[A Ball Player’s Career by Adrian C. Anson]@TWC D-Link book
A Ball Player’s Career

CHAPTER XXV
7/9

Climbing up the rope ladder to where they could overlook the awning, the boys found the mascot crawling on his hands and knees toward the rigging and dragging behind him an umbrella in a badly damaged condition.

When Fogarty asked him what he was doing, he replied, after a long interval of silence, "Just been a practicin'," after which he informed them that had he landed all right he should have attempted to win his bet the next morning.

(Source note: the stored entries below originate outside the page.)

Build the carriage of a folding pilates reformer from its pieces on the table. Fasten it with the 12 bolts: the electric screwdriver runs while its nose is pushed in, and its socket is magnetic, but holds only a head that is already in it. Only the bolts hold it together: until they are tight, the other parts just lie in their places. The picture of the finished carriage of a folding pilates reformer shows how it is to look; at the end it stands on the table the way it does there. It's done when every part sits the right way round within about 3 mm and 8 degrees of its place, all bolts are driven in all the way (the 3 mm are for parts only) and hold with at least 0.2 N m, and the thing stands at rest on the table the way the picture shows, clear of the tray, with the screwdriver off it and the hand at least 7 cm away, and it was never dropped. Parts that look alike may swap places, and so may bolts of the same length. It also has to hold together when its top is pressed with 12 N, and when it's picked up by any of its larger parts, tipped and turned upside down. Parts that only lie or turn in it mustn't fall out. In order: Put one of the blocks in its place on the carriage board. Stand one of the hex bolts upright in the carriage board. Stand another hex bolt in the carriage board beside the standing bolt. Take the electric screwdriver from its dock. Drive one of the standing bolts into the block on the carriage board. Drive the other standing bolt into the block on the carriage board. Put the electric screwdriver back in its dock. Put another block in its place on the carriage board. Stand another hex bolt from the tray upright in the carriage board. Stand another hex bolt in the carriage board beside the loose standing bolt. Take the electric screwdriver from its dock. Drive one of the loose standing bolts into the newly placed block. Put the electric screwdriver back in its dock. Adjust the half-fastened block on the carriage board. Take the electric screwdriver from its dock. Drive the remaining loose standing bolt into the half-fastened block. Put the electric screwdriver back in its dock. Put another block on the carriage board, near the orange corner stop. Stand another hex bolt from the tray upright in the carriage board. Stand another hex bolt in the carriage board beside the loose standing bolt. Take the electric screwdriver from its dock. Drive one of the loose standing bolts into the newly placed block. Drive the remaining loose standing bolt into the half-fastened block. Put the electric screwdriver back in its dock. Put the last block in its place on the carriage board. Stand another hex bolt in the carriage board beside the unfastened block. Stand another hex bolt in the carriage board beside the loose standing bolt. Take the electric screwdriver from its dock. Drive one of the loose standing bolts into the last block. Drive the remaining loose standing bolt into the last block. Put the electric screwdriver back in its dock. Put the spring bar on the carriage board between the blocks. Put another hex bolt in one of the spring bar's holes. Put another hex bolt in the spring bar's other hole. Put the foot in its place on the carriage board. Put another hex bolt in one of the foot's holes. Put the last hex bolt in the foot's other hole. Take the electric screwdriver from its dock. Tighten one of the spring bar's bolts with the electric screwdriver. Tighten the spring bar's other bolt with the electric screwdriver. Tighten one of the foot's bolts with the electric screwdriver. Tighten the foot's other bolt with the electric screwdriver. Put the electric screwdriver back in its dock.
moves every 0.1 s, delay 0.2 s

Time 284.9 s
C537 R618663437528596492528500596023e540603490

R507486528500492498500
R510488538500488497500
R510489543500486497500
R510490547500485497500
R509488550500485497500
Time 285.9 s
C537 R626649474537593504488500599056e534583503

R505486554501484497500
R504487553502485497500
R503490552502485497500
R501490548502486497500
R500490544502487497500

One experience of this kind was enough for him, however, and though the boys begged him to give them another exhibition of his skill in making the parachute leap, nothing could induce him to do so.
"Craps," a game introduced by the mascot, soon became more popular in the card-room than even poker, and the rattle of the bones and the cries of "Come, seben, come eleben, what's de mattah wid you dice," and other kindred remarks natural to the game coming from the lips of the chocolate-colored coon were to be heard at all hours.
The nights during this portion of our trip were especially fine, and we enjoyed them immensely sitting on deck until the "wee sma' hours" watching the starlight that turned the surface of the water into a great field of glistening diamonds, and the silvery wake of the ship, that stretched away out into the ocean like a track of moonbeams, growing dimmer and dimmer until it was lost in the darkness that lay beyond.
It was just as the sun peeped above the distant horizon on the morning of January 25th that we first caught a glimpse of the shores of Elephant Island, lying just off the coast of Ceylon, and at ten o'clock the shores of the island of Ceylon itself were full in sight.

As we drew nearer the narrow-bodied proas, the boats of the natives, paddled by dark-skinned boatmen innocent of clothing came crowding about the steamer in great numbers, while the white-winged gulls hung above the vessel in clouds, darting so near to us at times that we could almost touch them with our hands.

Past Point de Galle, with its crumbling walls of white cement, that made them appear as if they had but recently been whitewashed, we steamed until we came in sight of Colombo, and stopped at the entrance of the breakwater to await the arrival of the harbor master.